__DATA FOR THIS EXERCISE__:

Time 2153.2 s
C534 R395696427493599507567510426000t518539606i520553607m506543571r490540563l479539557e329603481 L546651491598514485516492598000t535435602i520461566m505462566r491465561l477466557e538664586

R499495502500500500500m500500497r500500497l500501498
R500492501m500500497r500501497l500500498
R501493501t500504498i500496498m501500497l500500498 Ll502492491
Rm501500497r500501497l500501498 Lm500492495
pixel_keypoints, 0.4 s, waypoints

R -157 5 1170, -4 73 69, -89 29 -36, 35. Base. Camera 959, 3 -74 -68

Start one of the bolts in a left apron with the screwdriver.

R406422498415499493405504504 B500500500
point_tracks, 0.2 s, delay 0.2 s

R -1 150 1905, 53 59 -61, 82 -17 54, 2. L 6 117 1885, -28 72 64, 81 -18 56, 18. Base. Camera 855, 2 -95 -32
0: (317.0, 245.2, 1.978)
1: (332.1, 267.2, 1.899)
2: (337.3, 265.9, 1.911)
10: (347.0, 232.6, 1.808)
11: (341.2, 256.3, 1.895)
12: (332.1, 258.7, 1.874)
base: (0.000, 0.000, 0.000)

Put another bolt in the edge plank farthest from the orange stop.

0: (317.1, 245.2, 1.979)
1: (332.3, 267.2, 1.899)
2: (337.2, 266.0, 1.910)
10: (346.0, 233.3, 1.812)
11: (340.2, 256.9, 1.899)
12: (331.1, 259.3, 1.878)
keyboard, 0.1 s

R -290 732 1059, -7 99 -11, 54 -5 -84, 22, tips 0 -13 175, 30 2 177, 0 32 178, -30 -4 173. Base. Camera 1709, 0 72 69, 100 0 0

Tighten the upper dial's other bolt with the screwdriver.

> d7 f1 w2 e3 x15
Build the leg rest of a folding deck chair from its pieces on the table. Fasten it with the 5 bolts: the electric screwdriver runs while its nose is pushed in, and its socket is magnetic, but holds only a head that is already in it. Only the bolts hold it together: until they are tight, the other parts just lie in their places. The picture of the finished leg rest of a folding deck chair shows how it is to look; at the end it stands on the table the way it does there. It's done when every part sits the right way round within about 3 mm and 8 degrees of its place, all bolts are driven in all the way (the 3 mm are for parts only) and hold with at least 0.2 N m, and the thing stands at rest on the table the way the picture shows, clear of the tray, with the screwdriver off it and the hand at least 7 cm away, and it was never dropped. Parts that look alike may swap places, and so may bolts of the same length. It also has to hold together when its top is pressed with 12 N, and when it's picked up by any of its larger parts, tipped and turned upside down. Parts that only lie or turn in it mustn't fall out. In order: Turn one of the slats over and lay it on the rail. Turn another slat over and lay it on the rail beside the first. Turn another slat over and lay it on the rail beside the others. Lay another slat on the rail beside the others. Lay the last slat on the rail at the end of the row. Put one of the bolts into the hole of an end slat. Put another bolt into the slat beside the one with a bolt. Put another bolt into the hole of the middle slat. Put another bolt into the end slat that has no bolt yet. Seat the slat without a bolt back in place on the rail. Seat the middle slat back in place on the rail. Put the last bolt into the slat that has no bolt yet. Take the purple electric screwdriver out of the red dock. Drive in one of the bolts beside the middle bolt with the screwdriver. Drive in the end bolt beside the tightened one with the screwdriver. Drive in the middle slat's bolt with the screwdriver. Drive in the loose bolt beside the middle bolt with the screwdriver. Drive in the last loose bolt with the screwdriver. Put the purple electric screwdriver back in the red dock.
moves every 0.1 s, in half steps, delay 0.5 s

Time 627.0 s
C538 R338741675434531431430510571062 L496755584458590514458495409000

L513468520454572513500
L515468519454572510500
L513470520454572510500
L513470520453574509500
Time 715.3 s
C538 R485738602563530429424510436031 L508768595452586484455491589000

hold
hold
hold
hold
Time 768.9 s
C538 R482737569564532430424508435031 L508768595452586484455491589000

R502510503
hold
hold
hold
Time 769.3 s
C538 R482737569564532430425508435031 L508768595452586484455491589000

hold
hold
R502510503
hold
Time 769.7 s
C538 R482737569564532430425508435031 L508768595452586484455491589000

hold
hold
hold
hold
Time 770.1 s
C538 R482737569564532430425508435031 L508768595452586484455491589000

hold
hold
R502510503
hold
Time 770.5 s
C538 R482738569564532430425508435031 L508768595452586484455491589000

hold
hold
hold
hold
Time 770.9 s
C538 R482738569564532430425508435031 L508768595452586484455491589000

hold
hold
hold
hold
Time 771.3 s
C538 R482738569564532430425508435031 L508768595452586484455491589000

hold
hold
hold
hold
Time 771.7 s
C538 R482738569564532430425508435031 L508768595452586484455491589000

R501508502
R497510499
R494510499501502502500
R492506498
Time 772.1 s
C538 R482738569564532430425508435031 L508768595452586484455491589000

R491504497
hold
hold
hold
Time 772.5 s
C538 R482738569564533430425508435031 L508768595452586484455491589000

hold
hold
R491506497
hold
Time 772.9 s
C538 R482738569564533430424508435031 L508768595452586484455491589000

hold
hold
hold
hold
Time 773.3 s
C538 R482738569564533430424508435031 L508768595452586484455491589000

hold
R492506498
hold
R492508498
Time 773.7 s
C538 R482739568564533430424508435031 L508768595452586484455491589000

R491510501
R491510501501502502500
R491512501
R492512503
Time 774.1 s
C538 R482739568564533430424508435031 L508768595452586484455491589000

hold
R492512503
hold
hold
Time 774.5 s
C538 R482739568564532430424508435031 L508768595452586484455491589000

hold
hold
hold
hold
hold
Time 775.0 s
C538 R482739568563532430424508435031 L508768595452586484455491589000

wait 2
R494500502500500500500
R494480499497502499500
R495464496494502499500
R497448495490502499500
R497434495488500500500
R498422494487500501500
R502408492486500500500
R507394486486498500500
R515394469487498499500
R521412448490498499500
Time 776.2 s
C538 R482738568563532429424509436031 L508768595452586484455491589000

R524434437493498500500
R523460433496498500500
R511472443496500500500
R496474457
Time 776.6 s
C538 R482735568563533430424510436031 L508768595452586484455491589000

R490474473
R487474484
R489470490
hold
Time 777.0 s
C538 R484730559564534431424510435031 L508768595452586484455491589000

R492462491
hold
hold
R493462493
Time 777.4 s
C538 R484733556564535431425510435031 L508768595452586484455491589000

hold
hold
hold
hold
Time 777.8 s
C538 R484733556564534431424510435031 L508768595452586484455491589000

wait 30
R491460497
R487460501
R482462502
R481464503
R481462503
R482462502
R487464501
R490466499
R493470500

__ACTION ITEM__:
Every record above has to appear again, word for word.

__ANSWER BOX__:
Time 2153.2 s
C534 R395696427493599507567510426000t518539606i520553607m506543571r490540563l479539557e329603481 L546651491598514485516492598000t535435602i520461566m505462566r491465561l477466557e538664586

R499495502500500500500m500500497r500500497l500501498
R500492501m500500497r500501497l500500498
R501493501t500504498i500496498m501500497l500500498 Ll502492491
Rm501500497r500501497l500501498 Lm500492495
pixel_keypoints, 0.4 s, waypoints

R -157 5 1170, -4 73 69, -89 29 -36, 35. Base. Camera 959, 3 -74 -68

Start one of the bolts in a left apron with the screwdriver.

R406422498415499493405504504 B500500500
point_tracks, 0.2 s, delay 0.2 s

R -1 150 1905, 53 59 -61, 82 -17 54, 2. L 6 117 1885, -28 72 64, 81 -18 56, 18. Base. Camera 855, 2 -95 -32
0: (317.0, 245.2, 1.978)
1: (332.1, 267.2, 1.899)
2: (337.3, 265.9, 1.911)
10: (347.0, 232.6, 1.808)
11: (341.2, 256.3, 1.895)
12: (332.1, 258.7, 1.874)
base: (0.000, 0.000, 0.000)

Put another bolt in the edge plank farthest from the orange stop.

0: (317.1, 245.2, 1.979)
1: (332.3, 267.2, 1.899)
2: (337.2, 266.0, 1.910)
10: (346.0, 233.3, 1.812)
11: (340.2, 256.9, 1.899)
12: (331.1, 259.3, 1.878)
keyboard, 0.1 s

R -290 732 1059, -7 99 -11, 54 -5 -84, 22, tips 0 -13 175, 30 2 177, 0 32 178, -30 -4 173. Base. Camera 1709, 0 72 69, 100 0 0

Tighten the upper dial's other bolt with the screwdriver.

> d7 f1 w2 e3 x15
Build the leg rest of a folding deck chair from its pieces on the table. Fasten it with the 5 bolts: the electric screwdriver runs while its nose is pushed in, and its socket is magnetic, but holds only a head that is already in it. Only the bolts hold it together: until they are tight, the other parts just lie in their places. The picture of the finished leg rest of a folding deck chair shows how it is to look; at the end it stands on the table the way it does there. It's done when every part sits the right way round within about 3 mm and 8 degrees of its place, all bolts are driven in all the way (the 3 mm are for parts only) and hold with at least 0.2 N m, and the thing stands at rest on the table the way the picture shows, clear of the tray, with the screwdriver off it and the hand at least 7 cm away, and it was never dropped. Parts that look alike may swap places, and so may bolts of the same length. It also has to hold together when its top is pressed with 12 N, and when it's picked up by any of its larger parts, tipped and turned upside down. Parts that only lie or turn in it mustn't fall out. In order: Turn one of the slats over and lay it on the rail. Turn another slat over and lay it on the rail beside the first. Turn another slat over and lay it on the rail beside the others. Lay another slat on the rail beside the others. Lay the last slat on the rail at the end of the row. Put one of the bolts into the hole of an end slat. Put another bolt into the slat beside the one with a bolt. Put another bolt into the hole of the middle slat. Put another bolt into the end slat that has no bolt yet. Seat the slat without a bolt back in place on the rail. Seat the middle slat back in place on the rail. Put the last bolt into the slat that has no bolt yet. Take the purple electric screwdriver out of the red dock. Drive in one of the bolts beside the middle bolt with the screwdriver. Drive in the end bolt beside the tightened one with the screwdriver. Drive in the middle slat's bolt with the screwdriver. Drive in the loose bolt beside the middle bolt with the screwdriver. Drive in the last loose bolt with the screwdriver. Put the purple electric screwdriver back in the red dock.
moves every 0.1 s, in half steps, delay 0.5 s

Time 627.0 s
C538 R338741675434531431430510571062 L496755584458590514458495409000

L513468520454572513500
L515468519454572510500
L513470520454572510500
L513470520453574509500
Time 715.3 s
C538 R485738602563530429424510436031 L508768595452586484455491589000

hold
hold
hold
hold
Time 768.9 s
C538 R482737569564532430424508435031 L508768595452586484455491589000

R502510503
hold
hold
hold
Time 769.3 s
C538 R482737569564532430425508435031 L508768595452586484455491589000

hold
hold
R502510503
hold
Time 769.7 s
C538 R482737569564532430425508435031 L508768595452586484455491589000

hold
hold
hold
hold
Time 770.1 s
C538 R482737569564532430425508435031 L508768595452586484455491589000

hold
hold
R502510503
hold
Time 770.5 s
C538 R482738569564532430425508435031 L508768595452586484455491589000

hold
hold
hold
hold
Time 770.9 s
C538 R482738569564532430425508435031 L508768595452586484455491589000

hold
hold
hold
hold
Time 771.3 s
C538 R482738569564532430425508435031 L508768595452586484455491589000

hold
hold
hold
hold
Time 771.7 s
C538 R482738569564532430425508435031 L508768595452586484455491589000

R501508502
R497510499
R494510499501502502500
R492506498
Time 772.1 s
C538 R482738569564532430425508435031 L508768595452586484455491589000

R491504497
hold
hold
hold
Time 772.5 s
C538 R482738569564533430425508435031 L508768595452586484455491589000

hold
hold
R491506497
hold
Time 772.9 s
C538 R482738569564533430424508435031 L508768595452586484455491589000

hold
hold
hold
hold
Time 773.3 s
C538 R482738569564533430424508435031 L508768595452586484455491589000

hold
R492506498
hold
R492508498
Time 773.7 s
C538 R482739568564533430424508435031 L508768595452586484455491589000

R491510501
R491510501501502502500
R491512501
R492512503
Time 774.1 s
C538 R482739568564533430424508435031 L508768595452586484455491589000

hold
R492512503
hold
hold
Time 774.5 s
C538 R482739568564532430424508435031 L508768595452586484455491589000

hold
hold
hold
hold
hold
Time 775.0 s
C538 R482739568563532430424508435031 L508768595452586484455491589000

wait 2
R494500502500500500500
R494480499497502499500
R495464496494502499500
R497448495490502499500
R497434495488500500500
R498422494487500501500
R502408492486500500500
R507394486486498500500
R515394469487498499500
R521412448490498499500
Time 776.2 s
C538 R482738568563532429424509436031 L508768595452586484455491589000

R524434437493498500500
R523460433496498500500
R511472443496500500500
R496474457
Time 776.6 s
C538 R482735568563533430424510436031 L508768595452586484455491589000

R490474473
R487474484
R489470490
hold
Time 777.0 s
C538 R484730559564534431424510435031 L508768595452586484455491589000

R492462491
hold
hold
R493462493
Time 777.4 s
C538 R484733556564535431425510435031 L508768595452586484455491589000

hold
hold
hold
hold
Time 777.8 s
C538 R484733556564534431424510435031 L508768595452586484455491589000

wait 30
R491460497
R487460501
R482462502
R481464503
R481462503
R482462502
R487464501
R490466499
R493470500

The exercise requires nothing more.